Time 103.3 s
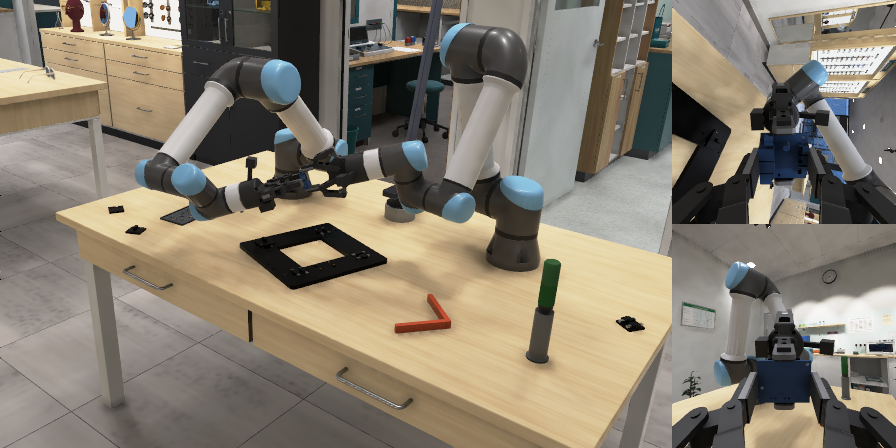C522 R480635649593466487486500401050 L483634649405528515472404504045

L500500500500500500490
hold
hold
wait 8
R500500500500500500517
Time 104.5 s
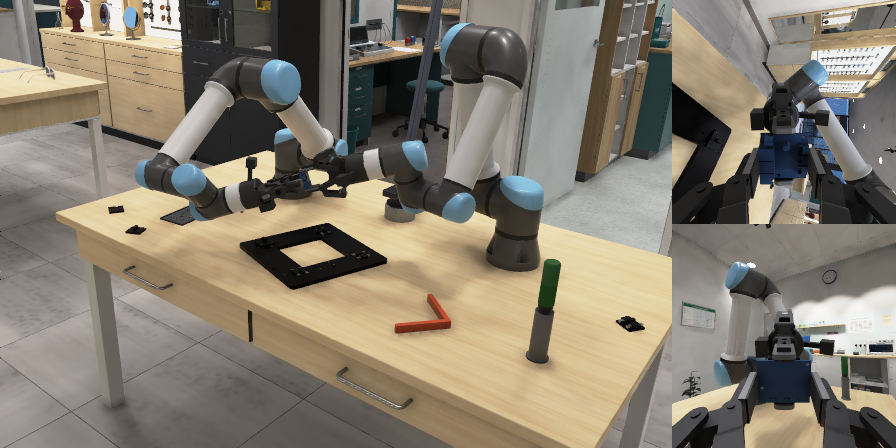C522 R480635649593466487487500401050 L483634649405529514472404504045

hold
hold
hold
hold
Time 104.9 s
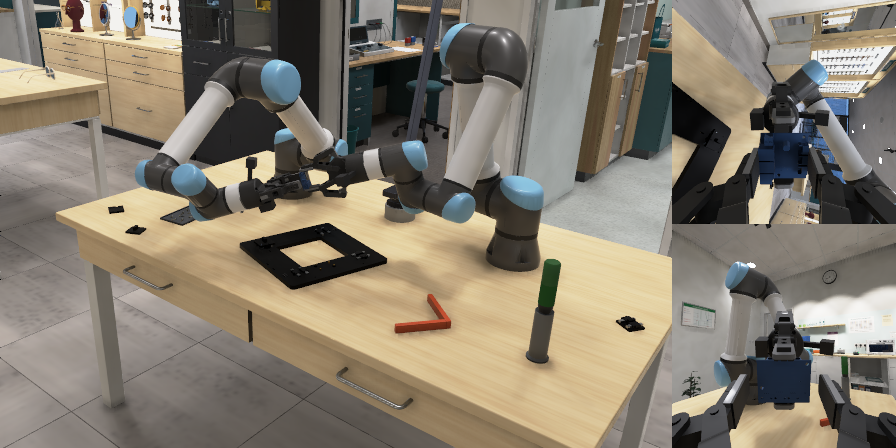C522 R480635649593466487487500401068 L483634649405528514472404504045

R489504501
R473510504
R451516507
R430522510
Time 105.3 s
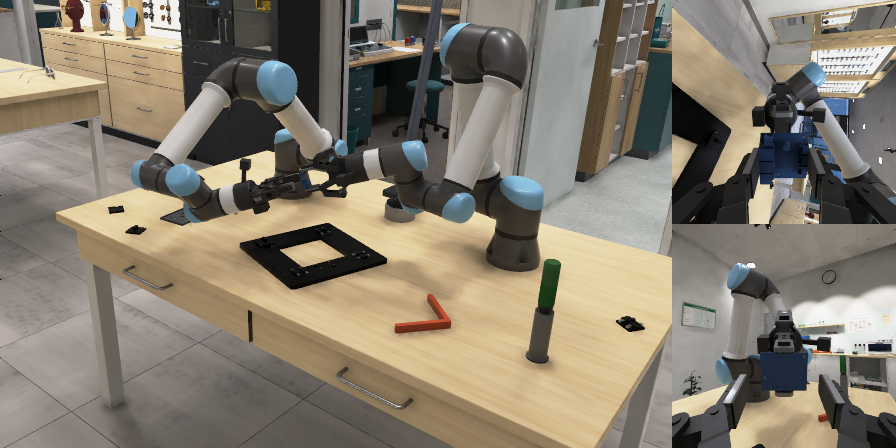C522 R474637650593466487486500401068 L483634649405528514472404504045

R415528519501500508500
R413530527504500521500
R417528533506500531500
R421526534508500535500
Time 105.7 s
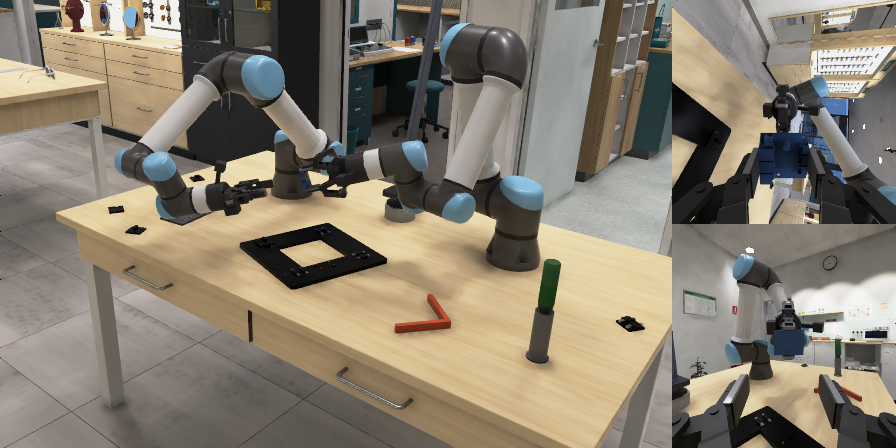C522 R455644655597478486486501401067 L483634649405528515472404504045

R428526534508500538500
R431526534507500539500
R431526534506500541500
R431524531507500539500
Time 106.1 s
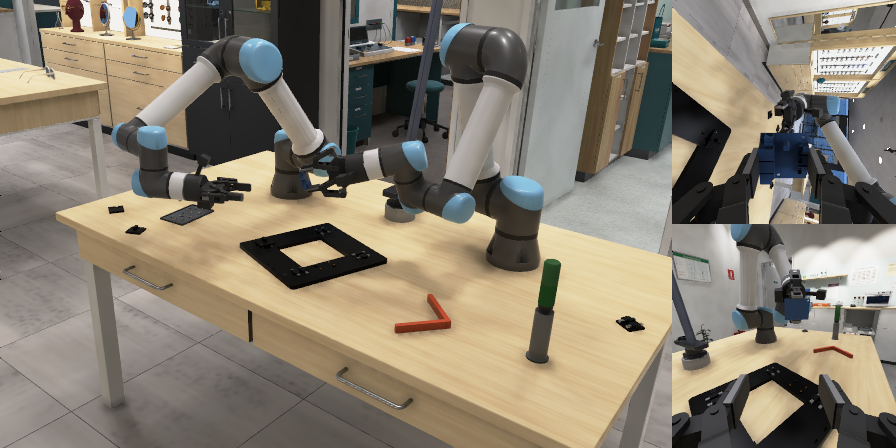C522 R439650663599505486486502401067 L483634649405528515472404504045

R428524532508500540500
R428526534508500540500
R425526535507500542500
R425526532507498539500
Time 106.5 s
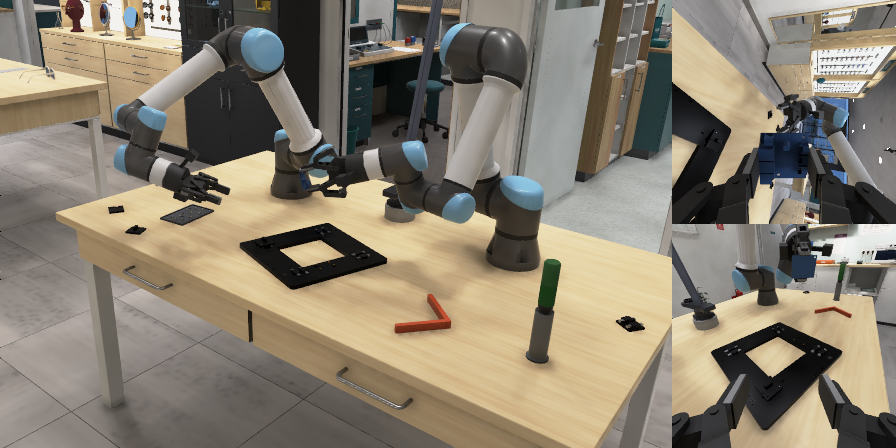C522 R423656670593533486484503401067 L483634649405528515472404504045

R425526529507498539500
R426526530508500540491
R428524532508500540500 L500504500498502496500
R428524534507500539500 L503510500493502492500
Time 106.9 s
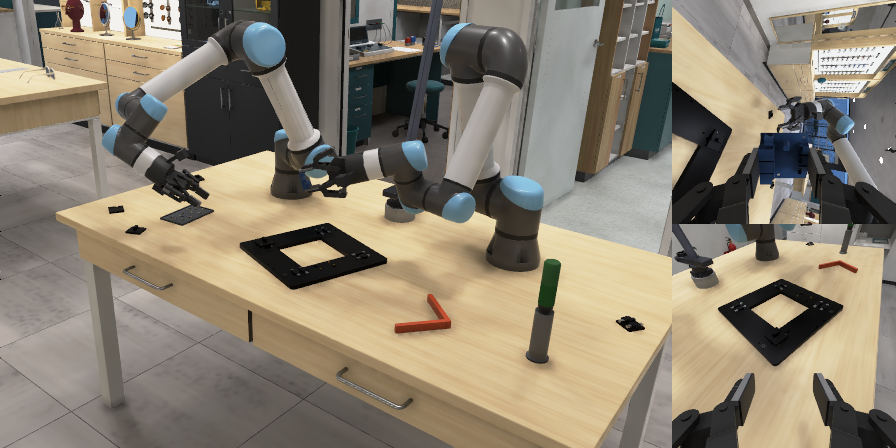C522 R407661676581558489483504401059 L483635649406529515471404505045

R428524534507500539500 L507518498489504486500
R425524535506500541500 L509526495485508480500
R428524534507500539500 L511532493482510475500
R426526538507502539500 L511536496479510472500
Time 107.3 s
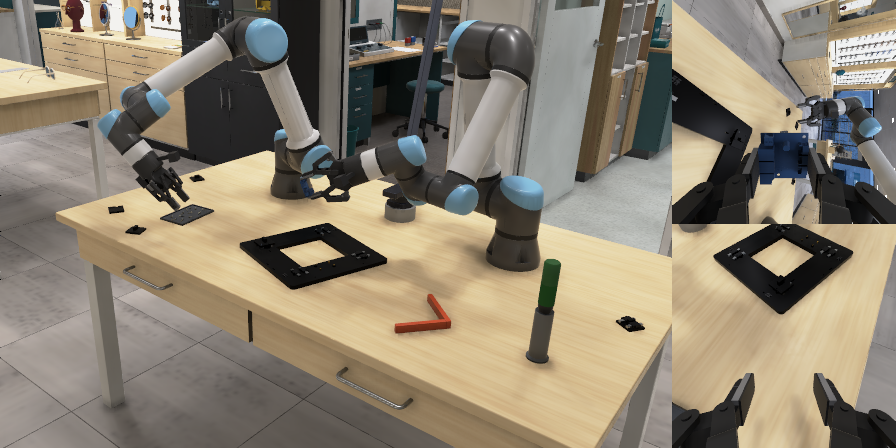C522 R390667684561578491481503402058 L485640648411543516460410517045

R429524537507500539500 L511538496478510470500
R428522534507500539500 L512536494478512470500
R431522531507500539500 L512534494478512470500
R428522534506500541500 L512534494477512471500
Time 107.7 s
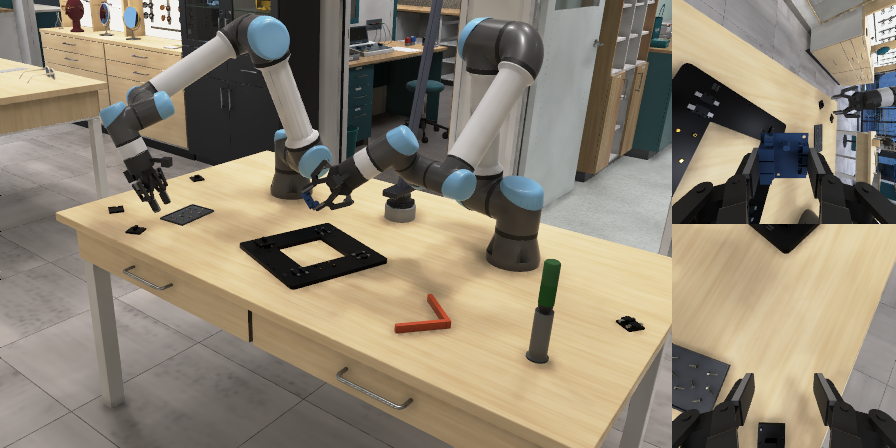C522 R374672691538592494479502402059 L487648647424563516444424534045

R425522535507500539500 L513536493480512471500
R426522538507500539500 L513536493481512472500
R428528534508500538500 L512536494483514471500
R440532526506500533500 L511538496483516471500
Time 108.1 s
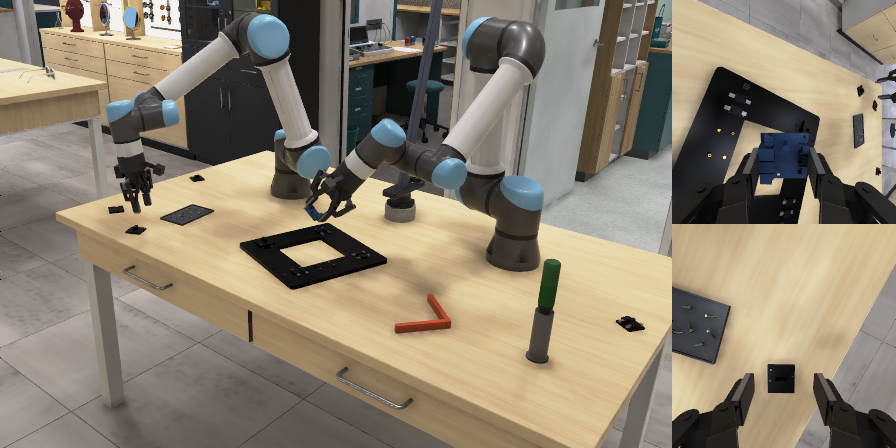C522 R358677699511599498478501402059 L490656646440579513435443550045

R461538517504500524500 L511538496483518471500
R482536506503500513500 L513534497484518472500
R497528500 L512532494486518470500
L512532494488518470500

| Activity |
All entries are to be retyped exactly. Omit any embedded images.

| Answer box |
Time 103.3 s
C522 R480635649593466487486500401050 L483634649405528515472404504045

L500500500500500500490
hold
hold
wait 8
R500500500500500500517
Time 104.5 s
C522 R480635649593466487487500401050 L483634649405529514472404504045

hold
hold
hold
hold
Time 104.9 s
C522 R480635649593466487487500401068 L483634649405528514472404504045

R489504501
R473510504
R451516507
R430522510
Time 105.3 s
C522 R474637650593466487486500401068 L483634649405528514472404504045

R415528519501500508500
R413530527504500521500
R417528533506500531500
R421526534508500535500
Time 105.7 s
C522 R455644655597478486486501401067 L483634649405528515472404504045

R428526534508500538500
R431526534507500539500
R431526534506500541500
R431524531507500539500
Time 106.1 s
C522 R439650663599505486486502401067 L483634649405528515472404504045

R428524532508500540500
R428526534508500540500
R425526535507500542500
R425526532507498539500
Time 106.5 s
C522 R423656670593533486484503401067 L483634649405528515472404504045

R425526529507498539500
R426526530508500540491
R428524532508500540500 L500504500498502496500
R428524534507500539500 L503510500493502492500
Time 106.9 s
C522 R407661676581558489483504401059 L483635649406529515471404505045

R428524534507500539500 L507518498489504486500
R425524535506500541500 L509526495485508480500
R428524534507500539500 L511532493482510475500
R426526538507502539500 L511536496479510472500
Time 107.3 s
C522 R390667684561578491481503402058 L485640648411543516460410517045

R429524537507500539500 L511538496478510470500
R428522534507500539500 L512536494478512470500
R431522531507500539500 L512534494478512470500
R428522534506500541500 L512534494477512471500
Time 107.7 s
C522 R374672691538592494479502402059 L487648647424563516444424534045

R425522535507500539500 L513536493480512471500
R426522538507500539500 L513536493481512472500
R428528534508500538500 L512536494483514471500
R440532526506500533500 L511538496483516471500
Time 108.1 s
C522 R358677699511599498478501402059 L490656646440579513435443550045

R461538517504500524500 L511538496483518471500
R482536506503500513500 L513534497484518472500
R497528500 L512532494486518470500
L512532494488518470500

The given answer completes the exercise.